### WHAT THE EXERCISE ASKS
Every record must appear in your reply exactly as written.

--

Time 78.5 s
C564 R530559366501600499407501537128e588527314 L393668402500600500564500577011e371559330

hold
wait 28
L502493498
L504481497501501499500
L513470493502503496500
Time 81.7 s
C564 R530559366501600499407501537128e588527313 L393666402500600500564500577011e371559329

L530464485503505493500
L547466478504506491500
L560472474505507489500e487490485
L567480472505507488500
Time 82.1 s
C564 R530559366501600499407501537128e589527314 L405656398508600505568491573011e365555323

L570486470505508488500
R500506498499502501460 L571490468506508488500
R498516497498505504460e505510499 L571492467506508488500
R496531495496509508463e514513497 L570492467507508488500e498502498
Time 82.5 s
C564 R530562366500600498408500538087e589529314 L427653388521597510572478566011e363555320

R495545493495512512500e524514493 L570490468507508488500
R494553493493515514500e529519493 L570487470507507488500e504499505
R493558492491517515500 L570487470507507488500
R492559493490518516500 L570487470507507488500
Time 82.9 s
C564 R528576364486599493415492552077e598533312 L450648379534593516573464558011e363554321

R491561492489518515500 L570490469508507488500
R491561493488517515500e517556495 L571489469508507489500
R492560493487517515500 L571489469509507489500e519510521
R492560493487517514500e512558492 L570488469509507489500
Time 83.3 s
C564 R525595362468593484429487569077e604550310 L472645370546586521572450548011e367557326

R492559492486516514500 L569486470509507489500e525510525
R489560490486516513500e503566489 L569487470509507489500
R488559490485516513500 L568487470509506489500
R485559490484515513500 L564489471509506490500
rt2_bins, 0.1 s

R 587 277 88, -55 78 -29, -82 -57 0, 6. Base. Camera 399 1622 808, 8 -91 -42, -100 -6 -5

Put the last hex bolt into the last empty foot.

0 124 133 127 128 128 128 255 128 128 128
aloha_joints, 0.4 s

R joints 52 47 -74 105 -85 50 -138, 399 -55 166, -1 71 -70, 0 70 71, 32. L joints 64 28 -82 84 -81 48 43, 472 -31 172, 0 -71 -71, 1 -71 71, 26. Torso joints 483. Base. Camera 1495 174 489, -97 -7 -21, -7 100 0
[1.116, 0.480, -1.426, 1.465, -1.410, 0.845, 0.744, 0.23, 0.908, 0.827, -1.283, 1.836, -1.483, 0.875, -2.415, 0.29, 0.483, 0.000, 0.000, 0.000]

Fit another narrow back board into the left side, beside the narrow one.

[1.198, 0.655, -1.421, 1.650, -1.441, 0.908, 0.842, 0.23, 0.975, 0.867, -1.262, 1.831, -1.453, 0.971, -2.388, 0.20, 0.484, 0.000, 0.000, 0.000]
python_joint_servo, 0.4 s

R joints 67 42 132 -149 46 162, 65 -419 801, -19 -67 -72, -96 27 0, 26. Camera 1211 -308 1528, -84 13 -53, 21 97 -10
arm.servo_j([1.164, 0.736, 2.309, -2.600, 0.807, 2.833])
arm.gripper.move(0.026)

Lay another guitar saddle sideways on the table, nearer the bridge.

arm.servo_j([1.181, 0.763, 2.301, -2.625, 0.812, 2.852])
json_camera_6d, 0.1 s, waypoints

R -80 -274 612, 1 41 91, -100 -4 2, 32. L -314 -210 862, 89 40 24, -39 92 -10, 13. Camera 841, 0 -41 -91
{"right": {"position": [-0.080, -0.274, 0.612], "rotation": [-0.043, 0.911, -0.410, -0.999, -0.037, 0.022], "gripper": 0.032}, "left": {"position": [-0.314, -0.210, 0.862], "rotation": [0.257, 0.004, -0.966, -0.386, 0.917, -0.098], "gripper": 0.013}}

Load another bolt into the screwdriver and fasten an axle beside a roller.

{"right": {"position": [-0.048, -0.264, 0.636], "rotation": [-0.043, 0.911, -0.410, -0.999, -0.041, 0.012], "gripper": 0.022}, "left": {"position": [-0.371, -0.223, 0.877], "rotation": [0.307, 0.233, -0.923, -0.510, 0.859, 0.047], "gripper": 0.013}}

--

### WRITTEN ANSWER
Time 78.5 s
C564 R530559366501600499407501537128e588527314 L393668402500600500564500577011e371559330

hold
wait 28
L502493498
L504481497501501499500
L513470493502503496500
Time 81.7 s
C564 R530559366501600499407501537128e588527313 L393666402500600500564500577011e371559329

L530464485503505493500
L547466478504506491500
L560472474505507489500e487490485
L567480472505507488500
Time 82.1 s
C564 R530559366501600499407501537128e589527314 L405656398508600505568491573011e365555323

L570486470505508488500
R500506498499502501460 L571490468506508488500
R498516497498505504460e505510499 L571492467506508488500
R496531495496509508463e514513497 L570492467507508488500e498502498
Time 82.5 s
C564 R530562366500600498408500538087e589529314 L427653388521597510572478566011e363555320

R495545493495512512500e524514493 L570490468507508488500
R494553493493515514500e529519493 L570487470507507488500e504499505
R493558492491517515500 L570487470507507488500
R492559493490518516500 L570487470507507488500
Time 82.9 s
C564 R528576364486599493415492552077e598533312 L450648379534593516573464558011e363554321

R491561492489518515500 L570490469508507488500
R491561493488517515500e517556495 L571489469508507489500
R492560493487517515500 L571489469509507489500e519510521
R492560493487517514500e512558492 L570488469509507489500
Time 83.3 s
C564 R525595362468593484429487569077e604550310 L472645370546586521572450548011e367557326

R492559492486516514500 L569486470509507489500e525510525
R489560490486516513500e503566489 L569487470509507489500
R488559490485516513500 L568487470509506489500
R485559490484515513500 L564489471509506490500
rt2_bins, 0.1 s

R 587 277 88, -55 78 -29, -82 -57 0, 6. Base. Camera 399 1622 808, 8 -91 -42, -100 -6 -5

Put the last hex bolt into the last empty foot.

0 124 133 127 128 128 128 255 128 128 128
aloha_joints, 0.4 s

R joints 52 47 -74 105 -85 50 -138, 399 -55 166, -1 71 -70, 0 70 71, 32. L joints 64 28 -82 84 -81 48 43, 472 -31 172, 0 -71 -71, 1 -71 71, 26. Torso joints 483. Base. Camera 1495 174 489, -97 -7 -21, -7 100 0
[1.116, 0.480, -1.426, 1.465, -1.410, 0.845, 0.744, 0.23, 0.908, 0.827, -1.283, 1.836, -1.483, 0.875, -2.415, 0.29, 0.483, 0.000, 0.000, 0.000]

Fit another narrow back board into the left side, beside the narrow one.

[1.198, 0.655, -1.421, 1.650, -1.441, 0.908, 0.842, 0.23, 0.975, 0.867, -1.262, 1.831, -1.453, 0.971, -2.388, 0.20, 0.484, 0.000, 0.000, 0.000]
python_joint_servo, 0.4 s

R joints 67 42 132 -149 46 162, 65 -419 801, -19 -67 -72, -96 27 0, 26. Camera 1211 -308 1528, -84 13 -53, 21 97 -10
arm.servo_j([1.164, 0.736, 2.309, -2.600, 0.807, 2.833])
arm.gripper.move(0.026)

Lay another guitar saddle sideways on the table, nearer the bridge.

arm.servo_j([1.181, 0.763, 2.301, -2.625, 0.812, 2.852])
json_camera_6d, 0.1 s, waypoints

R -80 -274 612, 1 41 91, -100 -4 2, 32. L -314 -210 862, 89 40 24, -39 92 -10, 13. Camera 841, 0 -41 -91
{"right": {"position": [-0.080, -0.274, 0.612], "rotation": [-0.043, 0.911, -0.410, -0.999, -0.037, 0.022], "gripper": 0.032}, "left": {"position": [-0.314, -0.210, 0.862], "rotation": [0.257, 0.004, -0.966, -0.386, 0.917, -0.098], "gripper": 0.013}}

Load another bolt into the screwdriver and fasten an axle beside a roller.

{"right": {"position": [-0.048, -0.264, 0.636], "rotation": [-0.043, 0.911, -0.410, -0.999, -0.041, 0.012], "gripper": 0.022}, "left": {"position": [-0.371, -0.223, 0.877], "rotation": [0.307, 0.233, -0.923, -0.510, 0.859, 0.047], "gripper": 0.013}}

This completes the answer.